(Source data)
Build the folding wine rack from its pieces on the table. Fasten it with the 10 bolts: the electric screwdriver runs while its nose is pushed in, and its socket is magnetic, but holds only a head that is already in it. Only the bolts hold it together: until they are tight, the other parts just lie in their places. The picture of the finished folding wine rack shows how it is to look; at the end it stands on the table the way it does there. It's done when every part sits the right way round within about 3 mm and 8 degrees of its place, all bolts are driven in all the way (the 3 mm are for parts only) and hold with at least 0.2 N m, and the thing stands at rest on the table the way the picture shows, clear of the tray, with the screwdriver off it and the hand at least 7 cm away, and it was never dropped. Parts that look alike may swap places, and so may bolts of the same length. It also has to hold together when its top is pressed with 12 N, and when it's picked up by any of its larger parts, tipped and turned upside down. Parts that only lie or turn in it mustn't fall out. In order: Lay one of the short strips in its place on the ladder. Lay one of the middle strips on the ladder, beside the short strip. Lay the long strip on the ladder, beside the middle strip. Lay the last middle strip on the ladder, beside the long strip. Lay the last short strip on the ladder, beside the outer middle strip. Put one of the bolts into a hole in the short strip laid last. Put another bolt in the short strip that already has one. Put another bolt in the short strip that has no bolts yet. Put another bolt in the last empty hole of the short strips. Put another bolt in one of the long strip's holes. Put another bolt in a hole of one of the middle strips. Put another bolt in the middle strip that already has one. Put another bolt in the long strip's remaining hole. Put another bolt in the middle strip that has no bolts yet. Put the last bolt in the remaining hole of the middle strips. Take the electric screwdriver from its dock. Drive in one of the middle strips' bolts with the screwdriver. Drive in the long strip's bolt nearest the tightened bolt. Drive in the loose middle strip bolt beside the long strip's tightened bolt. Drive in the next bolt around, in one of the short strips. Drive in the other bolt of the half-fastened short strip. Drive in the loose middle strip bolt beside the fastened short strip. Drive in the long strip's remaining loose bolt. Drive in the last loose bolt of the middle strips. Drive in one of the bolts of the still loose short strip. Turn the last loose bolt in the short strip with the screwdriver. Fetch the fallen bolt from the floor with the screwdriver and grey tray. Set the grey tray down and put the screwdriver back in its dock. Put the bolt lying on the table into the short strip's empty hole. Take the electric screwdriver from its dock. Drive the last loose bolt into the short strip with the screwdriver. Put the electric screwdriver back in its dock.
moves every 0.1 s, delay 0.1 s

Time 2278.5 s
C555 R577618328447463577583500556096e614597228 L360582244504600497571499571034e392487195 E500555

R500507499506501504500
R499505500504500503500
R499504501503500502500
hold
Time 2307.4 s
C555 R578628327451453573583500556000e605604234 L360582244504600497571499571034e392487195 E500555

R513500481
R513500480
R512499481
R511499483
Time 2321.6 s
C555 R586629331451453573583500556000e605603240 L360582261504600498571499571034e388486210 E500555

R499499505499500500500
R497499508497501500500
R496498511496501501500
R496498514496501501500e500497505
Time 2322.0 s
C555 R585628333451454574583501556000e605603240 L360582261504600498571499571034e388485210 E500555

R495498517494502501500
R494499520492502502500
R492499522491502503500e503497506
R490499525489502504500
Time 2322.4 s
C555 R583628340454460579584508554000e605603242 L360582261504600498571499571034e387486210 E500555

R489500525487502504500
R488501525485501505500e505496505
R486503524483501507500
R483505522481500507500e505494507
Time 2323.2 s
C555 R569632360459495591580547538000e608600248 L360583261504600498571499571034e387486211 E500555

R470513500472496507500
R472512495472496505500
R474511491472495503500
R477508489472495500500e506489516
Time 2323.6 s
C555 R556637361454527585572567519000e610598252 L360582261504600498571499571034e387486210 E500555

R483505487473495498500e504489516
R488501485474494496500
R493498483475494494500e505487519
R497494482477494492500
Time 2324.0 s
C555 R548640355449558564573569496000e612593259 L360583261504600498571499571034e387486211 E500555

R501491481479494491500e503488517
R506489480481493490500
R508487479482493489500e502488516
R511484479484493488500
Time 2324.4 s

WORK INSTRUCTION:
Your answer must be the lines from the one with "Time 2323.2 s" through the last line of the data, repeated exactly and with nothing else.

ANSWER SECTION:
Time 2323.2 s
C555 R569632360459495591580547538000e608600248 L360583261504600498571499571034e387486211 E500555

R470513500472496507500
R472512495472496505500
R474511491472495503500
R477508489472495500500e506489516
Time 2323.6 s
C555 R556637361454527585572567519000e610598252 L360582261504600498571499571034e387486210 E500555

R483505487473495498500e504489516
R488501485474494496500
R493498483475494494500e505487519
R497494482477494492500
Time 2324.0 s
C555 R548640355449558564573569496000e612593259 L360583261504600498571499571034e387486211 E500555

R501491481479494491500e503488517
R506489480481493490500
R508487479482493489500e502488516
R511484479484493488500
Time 2324.4 s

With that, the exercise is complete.